Using distroless also worries me about needing other dependencies, thinking about xmllint for XSD validation in the projects were we are planning to use it or any other dependency like that will require a multi-stage approach were things are installed and copied from another stage.

In any case, I agree with @djjuhasz about having a shell in the development env. and I also agree with @sevein about using distroless in production when possible. It's not that I really like this solution but we could have development targets in the Dockerfile, we already do it with the dashboard, targeting the builder stage instead of the final one to be able to use autoload and live updates:

We could add a base-dev stage using debian:12-slim or similar and create three enduro*-dev targets from it. One of the product trio goals for this quarter is to improve CD/CI in this project, I couldn't put much time lately but I hope to do that soon, which would help testing the distroless production images. Again, not a big fan, but what do you think?

djjuhasz commented 3 months ago

@jraddaoui I'm open using debian:12-slim but just FYI, the Ubuntu 20.04 images are pretty much the exact same size:

Screenshot from 2024-08-19 14-34-24 Screenshot from 2024-08-19 14-33-53

I'm also open to switching back to Alpine Linux, installing python3 and bagit-python, and creating a simple command line wrapper to do bag validation. My experience with the bagit-gython embedded python experiment is that it adds significant complexity without any major benefits over installing and wrapping the Python script.

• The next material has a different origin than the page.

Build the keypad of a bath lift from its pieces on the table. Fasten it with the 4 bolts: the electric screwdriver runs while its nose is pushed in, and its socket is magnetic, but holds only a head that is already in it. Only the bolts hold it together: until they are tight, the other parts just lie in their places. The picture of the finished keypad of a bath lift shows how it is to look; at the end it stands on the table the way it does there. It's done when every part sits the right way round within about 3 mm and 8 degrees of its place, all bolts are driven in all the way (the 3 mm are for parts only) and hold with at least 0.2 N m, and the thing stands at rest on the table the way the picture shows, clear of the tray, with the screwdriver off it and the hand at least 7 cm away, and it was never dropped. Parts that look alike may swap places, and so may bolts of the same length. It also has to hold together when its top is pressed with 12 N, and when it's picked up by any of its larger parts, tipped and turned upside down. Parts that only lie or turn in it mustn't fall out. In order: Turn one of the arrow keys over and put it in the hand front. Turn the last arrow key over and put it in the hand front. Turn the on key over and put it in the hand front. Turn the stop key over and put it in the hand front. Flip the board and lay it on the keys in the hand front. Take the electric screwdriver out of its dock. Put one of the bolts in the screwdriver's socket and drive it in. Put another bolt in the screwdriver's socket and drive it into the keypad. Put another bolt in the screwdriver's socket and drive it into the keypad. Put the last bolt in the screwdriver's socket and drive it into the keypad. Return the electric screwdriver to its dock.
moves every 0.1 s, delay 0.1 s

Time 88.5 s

djjuhasz commented 3 months ago

@jraddaoui as to why I want access to the "/home" directory, I'm trying to access a failed SIP at /home/a3m/.local/share/a3m/share/failed to figure out why the a3m "verify checksum" task failed. I'm just trying to get access to that file again with the distroless container, and I can't figure out how to get access to the filesystem or the contents. As you mentioned above kubectl cp requires tar, which isn't installed in the distroless container. :(

jraddaoui commented 3 months ago

You could do that from the a3m container, it uses Ubuntu 22.04:

https://github.com/artefactual-labs/a3m/blob/main/Dockerfile

djjuhasz commented 3 months ago

You could do that from the a3m container, it uses Ubuntu 22.04:

https://github.com/artefactual-labs/a3m/blob/main/Dockerfile

Ah, clever @jraddaoui! Thanks, that's a good temporary workaround until we decide on a more permanent solution.

djjuhasz commented 2 months ago

Closing this for now. We may chose to re-open it in the future.